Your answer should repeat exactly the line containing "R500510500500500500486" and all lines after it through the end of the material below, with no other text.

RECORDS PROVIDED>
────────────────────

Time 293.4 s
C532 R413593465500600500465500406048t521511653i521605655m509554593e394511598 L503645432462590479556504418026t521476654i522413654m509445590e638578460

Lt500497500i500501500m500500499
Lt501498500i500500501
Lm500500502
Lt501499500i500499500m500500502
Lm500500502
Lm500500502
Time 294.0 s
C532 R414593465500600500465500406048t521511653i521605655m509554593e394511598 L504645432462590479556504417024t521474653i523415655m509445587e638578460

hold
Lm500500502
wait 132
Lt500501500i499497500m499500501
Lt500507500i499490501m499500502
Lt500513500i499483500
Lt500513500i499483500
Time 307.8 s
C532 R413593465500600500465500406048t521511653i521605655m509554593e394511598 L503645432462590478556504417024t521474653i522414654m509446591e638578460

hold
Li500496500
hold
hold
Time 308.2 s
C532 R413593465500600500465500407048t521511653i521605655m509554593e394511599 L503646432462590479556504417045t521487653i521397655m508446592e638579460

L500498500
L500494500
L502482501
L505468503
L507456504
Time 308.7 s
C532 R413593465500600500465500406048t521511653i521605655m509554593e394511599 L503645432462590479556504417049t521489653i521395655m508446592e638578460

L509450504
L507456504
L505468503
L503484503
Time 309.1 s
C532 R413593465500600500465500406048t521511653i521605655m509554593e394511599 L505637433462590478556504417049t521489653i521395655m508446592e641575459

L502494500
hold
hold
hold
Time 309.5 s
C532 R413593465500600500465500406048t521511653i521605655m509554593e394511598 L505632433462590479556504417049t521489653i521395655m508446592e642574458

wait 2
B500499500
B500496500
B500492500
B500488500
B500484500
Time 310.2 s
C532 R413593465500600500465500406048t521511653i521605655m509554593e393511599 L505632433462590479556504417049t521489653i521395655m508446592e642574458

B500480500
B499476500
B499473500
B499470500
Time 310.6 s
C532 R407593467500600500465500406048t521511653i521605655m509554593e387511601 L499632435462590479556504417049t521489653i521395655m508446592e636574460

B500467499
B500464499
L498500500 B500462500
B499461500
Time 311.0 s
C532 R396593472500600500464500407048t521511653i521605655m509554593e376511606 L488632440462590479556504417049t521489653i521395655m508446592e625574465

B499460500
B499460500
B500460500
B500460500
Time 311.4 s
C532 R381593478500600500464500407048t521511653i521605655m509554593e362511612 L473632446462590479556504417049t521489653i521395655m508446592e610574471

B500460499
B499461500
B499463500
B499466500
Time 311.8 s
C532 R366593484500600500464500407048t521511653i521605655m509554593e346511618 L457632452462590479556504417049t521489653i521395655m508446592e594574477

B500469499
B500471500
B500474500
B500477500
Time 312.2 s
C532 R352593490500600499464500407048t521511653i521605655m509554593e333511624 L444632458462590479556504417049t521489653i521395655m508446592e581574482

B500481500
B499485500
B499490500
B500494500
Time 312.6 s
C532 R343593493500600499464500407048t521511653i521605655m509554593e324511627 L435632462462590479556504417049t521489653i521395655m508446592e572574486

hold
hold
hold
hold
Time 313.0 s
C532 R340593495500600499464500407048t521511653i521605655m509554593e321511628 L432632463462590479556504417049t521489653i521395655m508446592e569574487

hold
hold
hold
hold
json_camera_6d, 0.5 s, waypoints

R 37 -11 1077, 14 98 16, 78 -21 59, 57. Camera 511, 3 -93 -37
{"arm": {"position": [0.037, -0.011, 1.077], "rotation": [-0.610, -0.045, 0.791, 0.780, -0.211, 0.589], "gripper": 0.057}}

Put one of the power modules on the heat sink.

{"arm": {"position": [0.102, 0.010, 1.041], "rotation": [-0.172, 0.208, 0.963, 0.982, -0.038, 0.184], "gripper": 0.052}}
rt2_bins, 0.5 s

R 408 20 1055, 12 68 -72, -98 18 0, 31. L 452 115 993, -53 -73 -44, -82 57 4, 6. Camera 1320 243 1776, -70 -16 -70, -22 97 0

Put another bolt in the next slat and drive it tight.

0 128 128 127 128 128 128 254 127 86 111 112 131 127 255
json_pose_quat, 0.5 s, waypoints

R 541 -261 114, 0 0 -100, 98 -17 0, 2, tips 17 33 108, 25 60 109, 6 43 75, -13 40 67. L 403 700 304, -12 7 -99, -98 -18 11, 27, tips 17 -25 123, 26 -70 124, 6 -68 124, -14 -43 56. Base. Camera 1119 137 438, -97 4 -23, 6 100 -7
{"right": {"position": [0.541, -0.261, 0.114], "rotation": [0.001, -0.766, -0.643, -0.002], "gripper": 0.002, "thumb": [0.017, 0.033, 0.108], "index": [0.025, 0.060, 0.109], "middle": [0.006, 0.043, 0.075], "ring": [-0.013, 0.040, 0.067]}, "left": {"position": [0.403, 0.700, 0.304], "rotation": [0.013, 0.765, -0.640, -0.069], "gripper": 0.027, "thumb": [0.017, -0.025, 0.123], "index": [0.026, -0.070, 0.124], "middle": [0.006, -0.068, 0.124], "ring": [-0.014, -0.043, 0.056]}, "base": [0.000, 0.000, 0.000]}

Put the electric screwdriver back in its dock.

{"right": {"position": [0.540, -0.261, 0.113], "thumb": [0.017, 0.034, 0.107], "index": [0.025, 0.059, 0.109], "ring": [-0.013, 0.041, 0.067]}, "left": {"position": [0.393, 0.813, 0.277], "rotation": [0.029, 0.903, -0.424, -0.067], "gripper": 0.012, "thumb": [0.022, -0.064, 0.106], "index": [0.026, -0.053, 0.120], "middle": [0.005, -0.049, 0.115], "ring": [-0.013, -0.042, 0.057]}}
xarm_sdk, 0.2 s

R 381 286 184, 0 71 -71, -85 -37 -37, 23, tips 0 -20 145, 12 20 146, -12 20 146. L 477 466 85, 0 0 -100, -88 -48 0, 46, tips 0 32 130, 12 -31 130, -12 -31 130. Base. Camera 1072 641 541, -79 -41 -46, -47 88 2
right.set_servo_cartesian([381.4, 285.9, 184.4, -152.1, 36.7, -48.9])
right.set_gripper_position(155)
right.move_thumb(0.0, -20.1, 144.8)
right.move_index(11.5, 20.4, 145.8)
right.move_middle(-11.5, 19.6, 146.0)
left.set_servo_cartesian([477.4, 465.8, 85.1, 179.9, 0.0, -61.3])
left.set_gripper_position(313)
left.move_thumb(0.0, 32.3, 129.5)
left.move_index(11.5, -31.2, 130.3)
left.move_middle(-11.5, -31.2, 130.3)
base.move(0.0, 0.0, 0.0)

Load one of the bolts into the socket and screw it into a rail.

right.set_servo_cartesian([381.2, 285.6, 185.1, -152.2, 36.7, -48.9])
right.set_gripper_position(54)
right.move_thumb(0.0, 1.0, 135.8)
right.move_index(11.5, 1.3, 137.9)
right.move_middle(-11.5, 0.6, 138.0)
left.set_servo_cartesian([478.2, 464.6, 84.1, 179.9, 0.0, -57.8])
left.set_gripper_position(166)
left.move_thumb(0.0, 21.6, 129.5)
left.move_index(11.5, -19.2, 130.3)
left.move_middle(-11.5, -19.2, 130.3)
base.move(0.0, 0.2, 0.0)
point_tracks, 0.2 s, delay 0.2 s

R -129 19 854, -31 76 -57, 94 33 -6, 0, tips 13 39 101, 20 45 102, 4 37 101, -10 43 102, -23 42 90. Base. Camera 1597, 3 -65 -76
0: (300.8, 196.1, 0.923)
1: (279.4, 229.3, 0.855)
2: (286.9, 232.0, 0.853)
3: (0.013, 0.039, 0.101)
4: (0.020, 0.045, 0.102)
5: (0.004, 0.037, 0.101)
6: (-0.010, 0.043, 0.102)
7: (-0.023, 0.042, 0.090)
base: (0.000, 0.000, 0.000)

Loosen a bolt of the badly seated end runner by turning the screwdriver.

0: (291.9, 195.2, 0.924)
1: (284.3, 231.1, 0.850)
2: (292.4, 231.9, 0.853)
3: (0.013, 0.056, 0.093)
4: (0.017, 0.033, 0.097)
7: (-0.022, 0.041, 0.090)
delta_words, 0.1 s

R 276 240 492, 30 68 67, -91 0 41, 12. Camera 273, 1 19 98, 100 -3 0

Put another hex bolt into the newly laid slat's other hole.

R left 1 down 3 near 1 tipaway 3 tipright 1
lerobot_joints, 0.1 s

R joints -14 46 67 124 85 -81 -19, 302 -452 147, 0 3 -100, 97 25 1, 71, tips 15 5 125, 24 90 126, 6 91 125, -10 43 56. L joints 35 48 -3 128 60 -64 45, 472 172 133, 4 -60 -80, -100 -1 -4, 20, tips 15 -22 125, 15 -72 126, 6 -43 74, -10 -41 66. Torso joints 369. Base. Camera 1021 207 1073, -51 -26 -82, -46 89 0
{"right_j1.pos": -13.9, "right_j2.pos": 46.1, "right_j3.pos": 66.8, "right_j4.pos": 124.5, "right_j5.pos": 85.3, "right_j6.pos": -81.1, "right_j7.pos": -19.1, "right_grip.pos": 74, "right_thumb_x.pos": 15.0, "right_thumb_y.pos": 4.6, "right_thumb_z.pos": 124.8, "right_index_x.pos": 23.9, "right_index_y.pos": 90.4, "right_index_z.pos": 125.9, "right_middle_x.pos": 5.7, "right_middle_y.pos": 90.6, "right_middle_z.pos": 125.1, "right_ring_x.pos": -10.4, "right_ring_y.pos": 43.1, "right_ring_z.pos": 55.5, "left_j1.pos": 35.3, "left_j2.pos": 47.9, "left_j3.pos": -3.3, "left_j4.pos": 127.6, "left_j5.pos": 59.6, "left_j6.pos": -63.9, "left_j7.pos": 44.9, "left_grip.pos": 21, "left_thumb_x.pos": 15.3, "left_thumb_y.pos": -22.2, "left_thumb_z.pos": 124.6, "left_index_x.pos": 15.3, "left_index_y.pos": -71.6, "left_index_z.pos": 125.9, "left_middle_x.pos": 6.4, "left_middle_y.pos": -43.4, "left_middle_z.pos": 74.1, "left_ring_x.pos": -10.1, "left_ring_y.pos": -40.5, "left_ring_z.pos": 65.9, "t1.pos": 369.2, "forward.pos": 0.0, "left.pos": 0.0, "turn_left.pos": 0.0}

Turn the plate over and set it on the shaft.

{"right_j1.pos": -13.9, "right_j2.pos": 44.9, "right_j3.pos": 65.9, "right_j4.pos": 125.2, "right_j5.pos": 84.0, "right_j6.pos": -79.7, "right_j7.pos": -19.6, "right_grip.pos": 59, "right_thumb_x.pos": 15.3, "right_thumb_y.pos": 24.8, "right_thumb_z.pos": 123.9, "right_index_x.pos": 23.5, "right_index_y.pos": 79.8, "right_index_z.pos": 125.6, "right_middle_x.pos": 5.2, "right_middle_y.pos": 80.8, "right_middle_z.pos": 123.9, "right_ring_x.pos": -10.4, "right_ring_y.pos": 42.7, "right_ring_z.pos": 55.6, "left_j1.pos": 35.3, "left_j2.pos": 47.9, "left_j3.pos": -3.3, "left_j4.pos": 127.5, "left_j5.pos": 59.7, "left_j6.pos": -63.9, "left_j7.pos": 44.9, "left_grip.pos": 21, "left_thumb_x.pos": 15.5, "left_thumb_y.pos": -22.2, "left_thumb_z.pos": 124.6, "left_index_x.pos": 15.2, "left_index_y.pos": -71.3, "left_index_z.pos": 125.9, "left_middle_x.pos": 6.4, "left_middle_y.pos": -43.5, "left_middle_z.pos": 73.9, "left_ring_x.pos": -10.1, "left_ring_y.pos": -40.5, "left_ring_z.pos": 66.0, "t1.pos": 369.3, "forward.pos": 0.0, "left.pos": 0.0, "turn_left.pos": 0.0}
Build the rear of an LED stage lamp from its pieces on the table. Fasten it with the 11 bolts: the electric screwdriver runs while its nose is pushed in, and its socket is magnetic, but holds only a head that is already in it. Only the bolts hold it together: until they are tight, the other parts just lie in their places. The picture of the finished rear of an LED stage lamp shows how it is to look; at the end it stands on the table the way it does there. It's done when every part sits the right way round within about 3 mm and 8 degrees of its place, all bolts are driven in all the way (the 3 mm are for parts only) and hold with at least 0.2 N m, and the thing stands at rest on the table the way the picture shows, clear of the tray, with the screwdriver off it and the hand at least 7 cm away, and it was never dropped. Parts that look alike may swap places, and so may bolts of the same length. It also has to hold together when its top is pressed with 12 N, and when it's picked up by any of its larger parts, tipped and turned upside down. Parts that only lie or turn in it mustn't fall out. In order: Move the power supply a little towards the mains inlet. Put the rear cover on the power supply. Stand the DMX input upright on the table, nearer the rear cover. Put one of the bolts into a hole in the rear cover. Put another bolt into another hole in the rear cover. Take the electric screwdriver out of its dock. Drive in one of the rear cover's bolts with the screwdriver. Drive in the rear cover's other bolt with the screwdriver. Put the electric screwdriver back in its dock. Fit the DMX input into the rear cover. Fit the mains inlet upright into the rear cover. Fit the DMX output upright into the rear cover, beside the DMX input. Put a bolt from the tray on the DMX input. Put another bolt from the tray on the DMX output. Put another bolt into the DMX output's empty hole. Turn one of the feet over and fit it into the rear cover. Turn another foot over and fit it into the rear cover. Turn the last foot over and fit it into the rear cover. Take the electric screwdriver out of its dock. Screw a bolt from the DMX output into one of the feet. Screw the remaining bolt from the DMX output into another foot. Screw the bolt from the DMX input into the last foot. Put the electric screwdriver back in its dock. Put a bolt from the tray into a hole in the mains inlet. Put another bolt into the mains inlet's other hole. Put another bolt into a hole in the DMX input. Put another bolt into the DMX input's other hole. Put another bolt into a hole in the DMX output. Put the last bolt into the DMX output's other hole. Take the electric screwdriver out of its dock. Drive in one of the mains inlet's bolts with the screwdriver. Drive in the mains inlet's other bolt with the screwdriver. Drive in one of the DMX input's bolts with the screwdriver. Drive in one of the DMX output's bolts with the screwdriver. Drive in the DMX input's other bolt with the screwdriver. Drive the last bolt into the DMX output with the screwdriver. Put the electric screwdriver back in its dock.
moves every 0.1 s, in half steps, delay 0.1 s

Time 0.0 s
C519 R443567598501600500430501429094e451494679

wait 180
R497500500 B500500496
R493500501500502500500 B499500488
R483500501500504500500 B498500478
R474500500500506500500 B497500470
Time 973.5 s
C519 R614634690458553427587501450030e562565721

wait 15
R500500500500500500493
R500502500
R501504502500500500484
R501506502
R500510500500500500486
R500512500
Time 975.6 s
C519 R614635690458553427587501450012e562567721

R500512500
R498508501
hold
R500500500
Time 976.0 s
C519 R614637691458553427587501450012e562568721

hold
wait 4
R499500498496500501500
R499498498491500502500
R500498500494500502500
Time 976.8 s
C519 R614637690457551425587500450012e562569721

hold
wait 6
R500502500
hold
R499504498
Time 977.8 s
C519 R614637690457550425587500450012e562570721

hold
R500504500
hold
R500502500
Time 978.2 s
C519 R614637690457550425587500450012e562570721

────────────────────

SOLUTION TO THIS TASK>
R500510500500500500486
R500512500
Time 975.6 s
C519 R614635690458553427587501450012e562567721

R500512500
R498508501
hold
R500500500
Time 976.0 s
C519 R614637691458553427587501450012e562568721

hold
wait 4
R499500498496500501500
R499498498491500502500
R500498500494500502500
Time 976.8 s
C519 R614637690457551425587500450012e562569721

hold
wait 6
R500502500
hold
R499504498
Time 977.8 s
C519 R614637690457550425587500450012e562570721

hold
R500504500
hold
R500502500
Time 978.2 s
C519 R614637690457550425587500450012e562570721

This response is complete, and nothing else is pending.